The engine can emit an open alert and an auto-resolve for a different condition in the same telemetry batch, so a truck's story stays current without an operator having to close stale rows by hand. What remains for the operator is the judgment work: looking at an open warning or critical, marking it under investigation, and resolving it once handled.

Edge cases

  • A flickering condition. A signal that toggles faster than the 5-minute anti-flap window never pages anyone: the alert opens, the condition clears, and it is suppressed before dispatch. Only conditions that persist past the window reach a person.
  • A parked truck in a dead zone. Low fuel or low battery on a truck that reports only by status frame still fires — the fuel and battery detectors read the full telemetry feed, not just GPS fixes — but the daily-bucket key collapses every cycle into exactly one alert per day.
  • Back-to-back missions. Because the active dedup slot is per vehicle, a mission-scoped alert left open at mission end would block the next mission's alert. The terminal mission transition auto-resolves it, freeing the slot.
  • The WhatsApp channel is off. Turning off WhatsApp delivery never starves the driver's in-app notification or push eligibility: the phone path keys on its own stored due-time, entirely decoupled from the WhatsApp dispatch lifecycle.
  • An unknown event type at the boundary. A type that does not match the catalog resolves to fully suppressed with no channels — an unrecognised alert can never leak to a person.
  • A block and an unblock in one window. Immobilizer transitions are recorded as distinct, closed facts rather than a single open condition, so a block and its unblock minutes apart both survive instead of contending for one slot.

Known limitations

  • A detector can only fire on a signal the device actually sends. The security detectors read fields the tracker reports — an alarm line, an immobilizer state, an external-voltage reading, a vibration flag. A device family that does not wire one of these cannot raise the alert that depends on it: a tracker with no external-voltage line never raises a power-disconnection, and one with no vibration sensor never raises a vibration tamper. Absence of a signal is treated as unknown, never as a negative reading, so a missing sensor stays silent rather than falsely reassuring.
  • Hardware alarm codes carry no authoritative meaning. Because no per-family table maps every alarm code to a specific cause, any non-zero code raises the same driver_alarm_violation and the raw code rides along for a person to interpret.

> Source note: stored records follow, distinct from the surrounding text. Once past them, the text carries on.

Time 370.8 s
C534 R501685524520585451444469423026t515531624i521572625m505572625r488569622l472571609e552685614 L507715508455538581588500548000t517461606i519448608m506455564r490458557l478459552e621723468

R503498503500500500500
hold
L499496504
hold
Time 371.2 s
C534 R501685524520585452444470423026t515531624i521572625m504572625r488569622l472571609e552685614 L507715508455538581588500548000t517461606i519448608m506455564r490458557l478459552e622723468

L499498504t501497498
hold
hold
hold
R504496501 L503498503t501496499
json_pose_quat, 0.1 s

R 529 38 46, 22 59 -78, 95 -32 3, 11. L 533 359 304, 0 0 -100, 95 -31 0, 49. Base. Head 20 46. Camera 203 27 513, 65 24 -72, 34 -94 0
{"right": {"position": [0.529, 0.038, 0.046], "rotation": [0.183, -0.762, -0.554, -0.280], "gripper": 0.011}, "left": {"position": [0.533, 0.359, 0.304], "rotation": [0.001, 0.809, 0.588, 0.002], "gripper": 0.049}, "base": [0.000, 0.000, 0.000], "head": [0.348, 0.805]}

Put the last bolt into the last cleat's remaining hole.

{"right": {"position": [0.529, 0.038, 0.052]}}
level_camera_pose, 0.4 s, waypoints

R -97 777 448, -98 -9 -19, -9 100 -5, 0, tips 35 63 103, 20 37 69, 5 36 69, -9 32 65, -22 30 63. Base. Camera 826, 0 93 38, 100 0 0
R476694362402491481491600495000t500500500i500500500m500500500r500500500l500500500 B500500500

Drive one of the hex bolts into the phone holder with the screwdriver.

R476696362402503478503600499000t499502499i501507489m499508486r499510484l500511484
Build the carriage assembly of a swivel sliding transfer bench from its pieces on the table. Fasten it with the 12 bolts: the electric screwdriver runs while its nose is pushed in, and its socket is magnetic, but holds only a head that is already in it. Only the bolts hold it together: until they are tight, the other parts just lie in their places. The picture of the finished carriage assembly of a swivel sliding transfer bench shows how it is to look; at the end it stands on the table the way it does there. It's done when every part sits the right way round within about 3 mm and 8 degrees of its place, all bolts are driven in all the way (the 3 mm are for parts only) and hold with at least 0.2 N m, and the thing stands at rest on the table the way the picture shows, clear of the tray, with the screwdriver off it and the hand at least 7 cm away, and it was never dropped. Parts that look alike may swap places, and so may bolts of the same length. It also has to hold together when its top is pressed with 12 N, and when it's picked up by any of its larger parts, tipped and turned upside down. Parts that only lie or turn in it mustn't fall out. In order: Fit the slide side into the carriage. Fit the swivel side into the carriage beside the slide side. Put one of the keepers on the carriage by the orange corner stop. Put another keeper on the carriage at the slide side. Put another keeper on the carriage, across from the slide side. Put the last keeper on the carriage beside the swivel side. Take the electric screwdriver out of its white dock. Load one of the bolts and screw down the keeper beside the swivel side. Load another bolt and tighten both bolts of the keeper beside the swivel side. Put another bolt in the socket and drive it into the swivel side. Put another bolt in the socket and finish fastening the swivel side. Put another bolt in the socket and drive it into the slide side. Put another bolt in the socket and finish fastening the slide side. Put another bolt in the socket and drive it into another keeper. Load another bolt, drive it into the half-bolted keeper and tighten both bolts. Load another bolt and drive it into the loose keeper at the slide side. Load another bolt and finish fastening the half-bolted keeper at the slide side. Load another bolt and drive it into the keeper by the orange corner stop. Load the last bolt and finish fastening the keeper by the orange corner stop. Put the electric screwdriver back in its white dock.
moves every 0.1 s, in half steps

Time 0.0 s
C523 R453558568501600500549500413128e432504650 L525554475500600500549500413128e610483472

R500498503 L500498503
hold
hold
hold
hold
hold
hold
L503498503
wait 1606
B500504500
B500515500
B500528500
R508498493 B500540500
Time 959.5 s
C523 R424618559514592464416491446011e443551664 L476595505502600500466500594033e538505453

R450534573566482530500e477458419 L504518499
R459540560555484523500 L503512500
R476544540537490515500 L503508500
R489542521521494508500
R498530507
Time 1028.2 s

This is deliberate — a mislabelled alarm is better than a silent panic button — but it does mean the alert names that an alarm fired, not precisely which one.

What's ahead

The event model already reserves a documents category — a driver can be prompted to re-submit a document today — but no fleet alert type is wired to it yet. The next step is document-lifecycle alerting: a truck about to run on an expired insurance paper, a permit lapsing before a border crossing, raised on exactly the same catalog machinery every other alert already rides, so a new documents alert is one registry row plus one detector rule rather than a new subsystem.